Nel frattempo i giudici del Tribunale di Catania, in alcune loro recenti decisioni, hanno rifiutato di convalidare il trattenimento dei richiedenti asilo e ne hanno disposto l’immediato rilascio: ciò perché le disposizioni del decreto Cutro, e quelle relative alla “garanzia finanziaria”, sono in evidente contrasto con le norme europee. Di fronte alle prevedibili polemiche – il Ministro delle Infrastrutture Matteo Salvini ha sbrigativamente etichettato le decisioni dei giudici come “sentenze politiche” – persino un magistrato non particolarmente “amico dei migranti” come Piercamillo Davigo ha spiegato che le norme italiane in contrasto con il diritto Ue non devono essere applicate: «può piacere o può non piacere», ha detto in un’intervista a La7, «ma non è stato il giudice a firmare il Trattato istitutivo dell’Unione Europea».
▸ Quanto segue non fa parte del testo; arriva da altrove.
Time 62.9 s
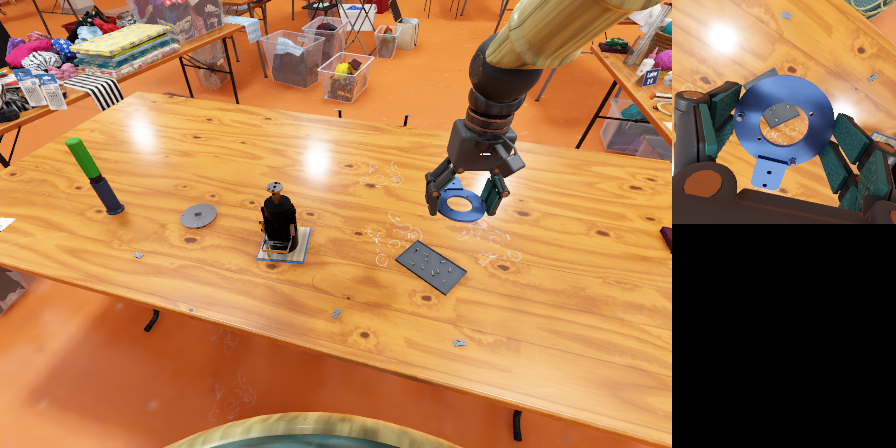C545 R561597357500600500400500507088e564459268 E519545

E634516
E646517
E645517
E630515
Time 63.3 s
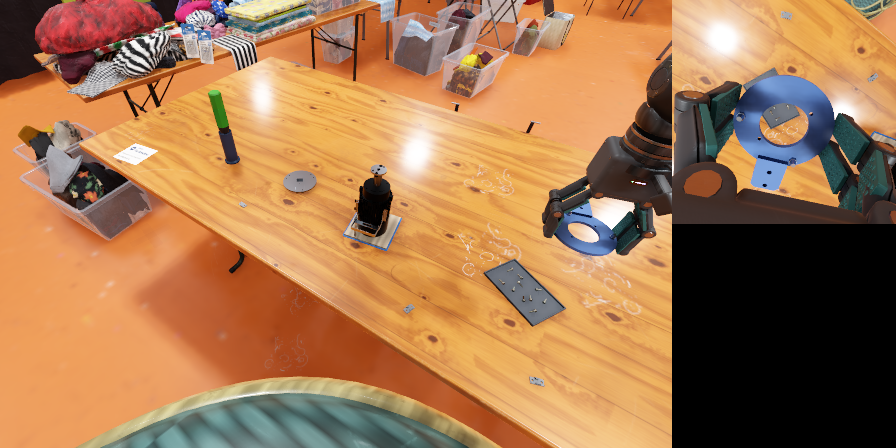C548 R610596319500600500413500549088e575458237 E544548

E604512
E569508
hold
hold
L’ultimo atto di questa «ipertrofia normativa» è l’accordo tra Italia e Albania per il contrasto all’immigrazione irregolare. Il Protocollo di Intesa firmato da Giorgia Meloni e dal presidente albanese Edi Rama prevede la costruzione, nel Paese delle Aquile, di due strutture di trattenimento – una presso il porto di Shengjin, vicino Tirana, e l’altra nel villaggio di Gjader, nell’entroterra – dove verranno portati i migranti sbarcati in Italia. I due centri saranno interamente gestiti dalle autorità italiane, e serviranno per identificare i migranti, per espletare le pratiche di asilo e per rimpatriare tutti coloro che non saranno ritenuti meritevoli di protezione.
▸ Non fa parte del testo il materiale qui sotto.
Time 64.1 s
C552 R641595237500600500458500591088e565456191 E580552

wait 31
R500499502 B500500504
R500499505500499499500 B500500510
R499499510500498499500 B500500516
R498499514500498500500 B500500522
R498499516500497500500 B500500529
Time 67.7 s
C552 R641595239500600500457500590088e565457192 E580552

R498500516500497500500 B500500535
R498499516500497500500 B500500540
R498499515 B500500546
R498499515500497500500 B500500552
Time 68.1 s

La decisione di «esternalizzare» le procedure di asilo e di rimpatrio è particolarmente grave, e pone numerosi problemi. Secondo la legge italiana, infatti, il trattenimento dei migranti deve essere sempre autorizzato da un giudice: in che modo questo potrà avvenire nel territorio di un altro Paese? In che modo potrà essere garantito il diritto alla difesa? Come potranno i migranti far valere il loro diritto di asilo, se si troveranno fuori dal territorio italiano? Come potranno chiamare un avvocato, o rivolgersi a un’associazione di tutela?
Per il governo Meloni, evidentemente, i diritti sono solo un impiccio. Di cui liberarsi in ogni modo.